Гастингс, ничего не видя от слез, вышла из хижины.

— Что тебе понадобилось от Ведуньи? Ты ужасно побледнела. Черт возьми, ты же плачешь! Что-то с ребенком?

Гастингс лишь тряхнула головой, и слезы закапали на спину Мареллы.

— Ничего, Северн.


Марджори разыскала ее в комнате прях. Хотя Гастингс не пряталась от соперницы, но все же предпочитала с нею не встречаться.

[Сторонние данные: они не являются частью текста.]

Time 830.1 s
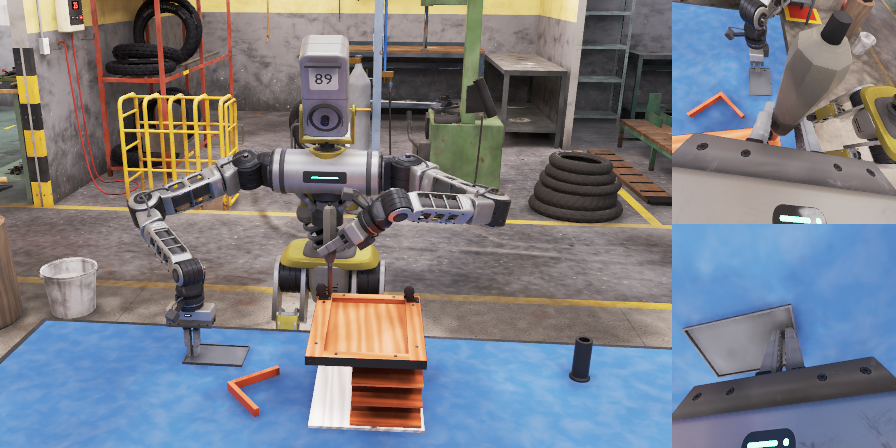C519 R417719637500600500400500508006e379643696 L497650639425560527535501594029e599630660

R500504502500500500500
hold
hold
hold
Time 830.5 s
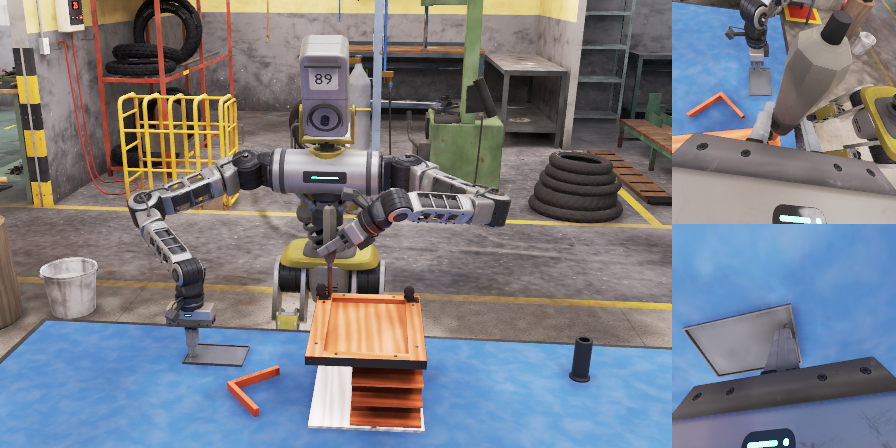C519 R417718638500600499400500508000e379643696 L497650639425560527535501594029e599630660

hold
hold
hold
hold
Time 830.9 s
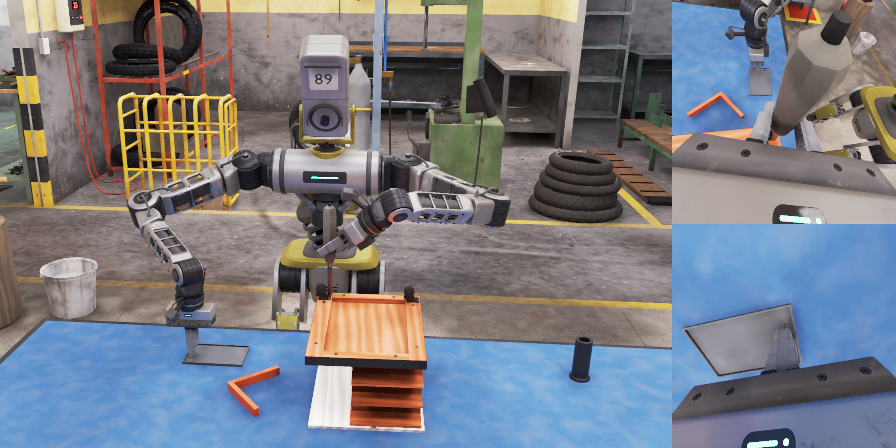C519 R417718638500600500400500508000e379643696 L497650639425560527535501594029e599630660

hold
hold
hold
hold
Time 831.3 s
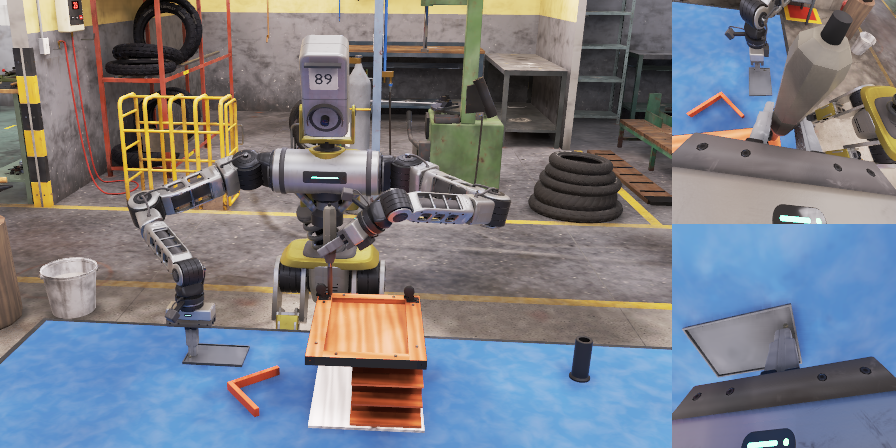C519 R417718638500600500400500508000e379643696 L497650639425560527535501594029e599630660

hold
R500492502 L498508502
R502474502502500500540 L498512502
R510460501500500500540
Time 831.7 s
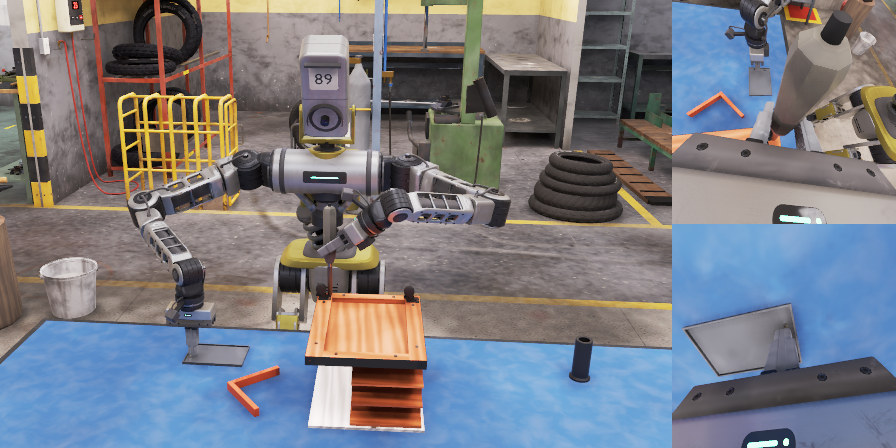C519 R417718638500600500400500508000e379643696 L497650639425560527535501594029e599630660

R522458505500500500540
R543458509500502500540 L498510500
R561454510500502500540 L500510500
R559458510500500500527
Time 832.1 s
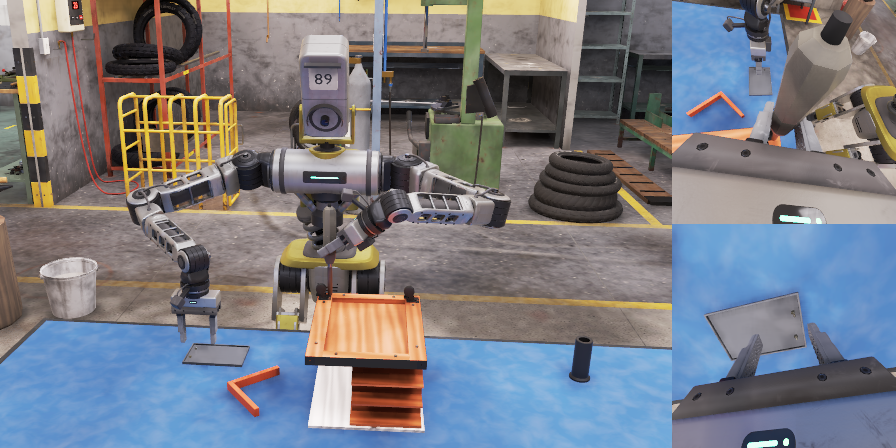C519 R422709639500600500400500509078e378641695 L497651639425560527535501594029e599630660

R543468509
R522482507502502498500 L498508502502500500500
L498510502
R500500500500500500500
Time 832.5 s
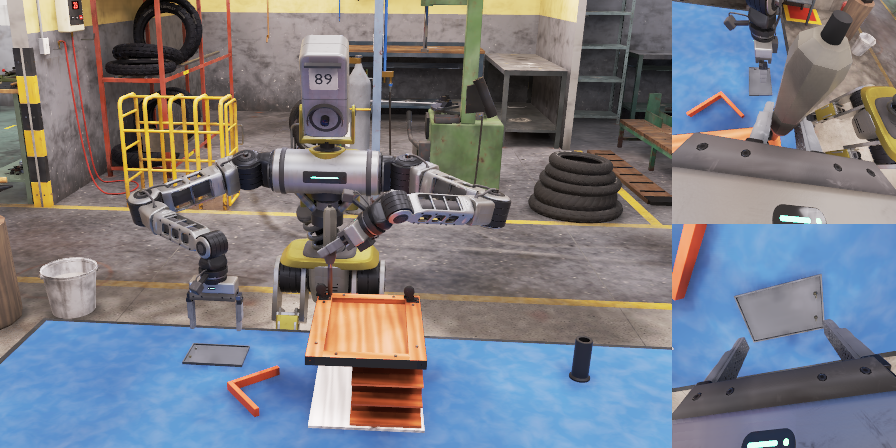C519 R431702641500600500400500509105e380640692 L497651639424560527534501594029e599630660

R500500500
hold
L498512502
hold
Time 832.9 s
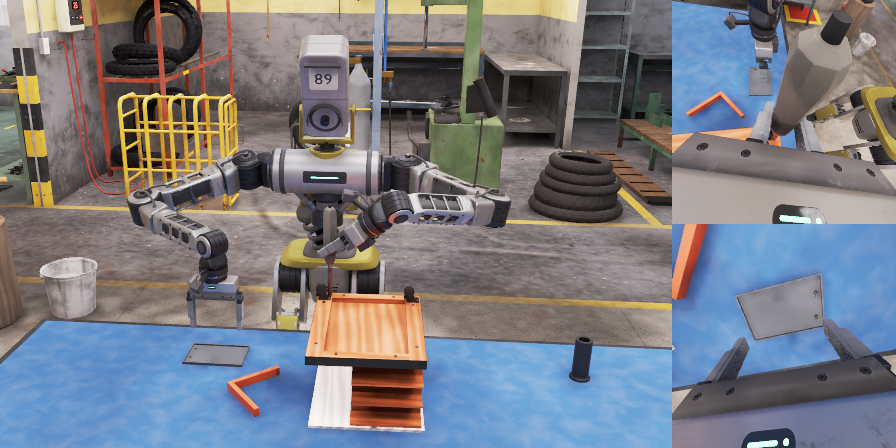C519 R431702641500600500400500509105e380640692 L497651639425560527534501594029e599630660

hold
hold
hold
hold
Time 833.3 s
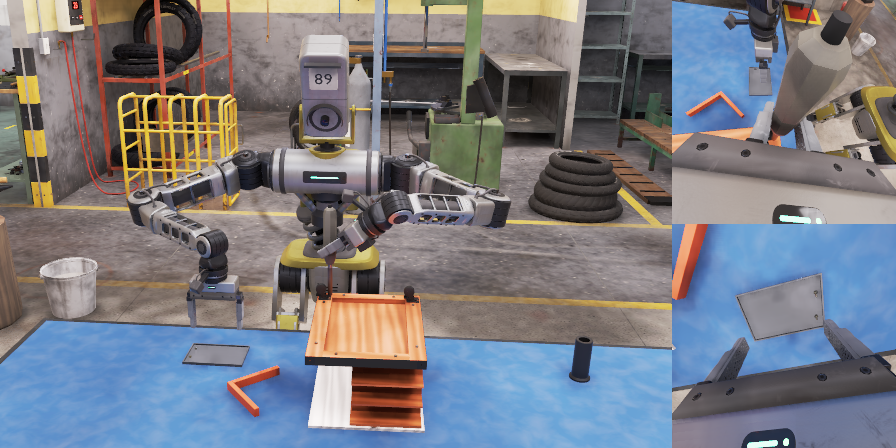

— Гастингс, ау! Я знаю, что ты здесь. Многие спрашивают, куда ты пропала. Я сказала им, что ты страдаешь от унижения, и все считают, что ты получила по заслугам, — засмеялась она, разглаживая новенькое платье из ткани, купленной на одежду для слуг.

— Что тебе надо, Марджори?

— Ничего особенного. Ты видела Северна? Мы ездили на берег моря. День был такой чудесный, солнце яркое, а море синее-синее. Мы наслаждались обществом друг друга. Меня не отправят в Седжвик, Гастингс.

Та молча встала и, передав веретено пряхе, вышла из комнаты. Марджори последовала за ней.

— Ну и трусиха ты, Гастингс. Прячешься по углам, как побитая шавка.

Гастингс поняла, что не сможет остановиться, даже если будет целый год обдумывать последствия своих поступков. Она бросилась на Марджори и вцепилась в ее серебристые локоны.

— Сука!

Марджори в долгу не осталась. И вот уже обе катаются по полу, визжа и царапаясь. Гастингс продолжала цепляться за волосы соперницы, а та несколько раз ударила ее в живот, пытаясь освободиться.

Северн не поверил своим глазам. Он бросился к женщинам, отодрал Марджори от жены, которая мертвой хваткой держала волосы соперницы. Марджори взвизгнула от боли и ударила Гастингс в живот.

— Отпусти ее, Гастингс! Вспомнив ребенке. Та наконец увидела мужа, державшего Марджори, и разжала пальцы. Трофей в виде изрядного клока волос очень ее порадовал.

— Что здесь творится?

Гастингс медленно выпрямилась. Рукав оторван, платье все в грязи, по левой щеке струится кровь. Но и Марджори выглядела не лучше. Гастингс, злорадно улыбнувшись, швырнула трофей на грязный пол.

— Ах, Марджори давно желает вернуться в Седжвик, милорд. Она так несчастна здесь. Когда я предложила ей остаться, чего хотели бы и вы, она пришла в неописуемую ярость. Она больше всего на свете ценит независимость и возможность по-своему воспитывать Элизу. Она желает уехать.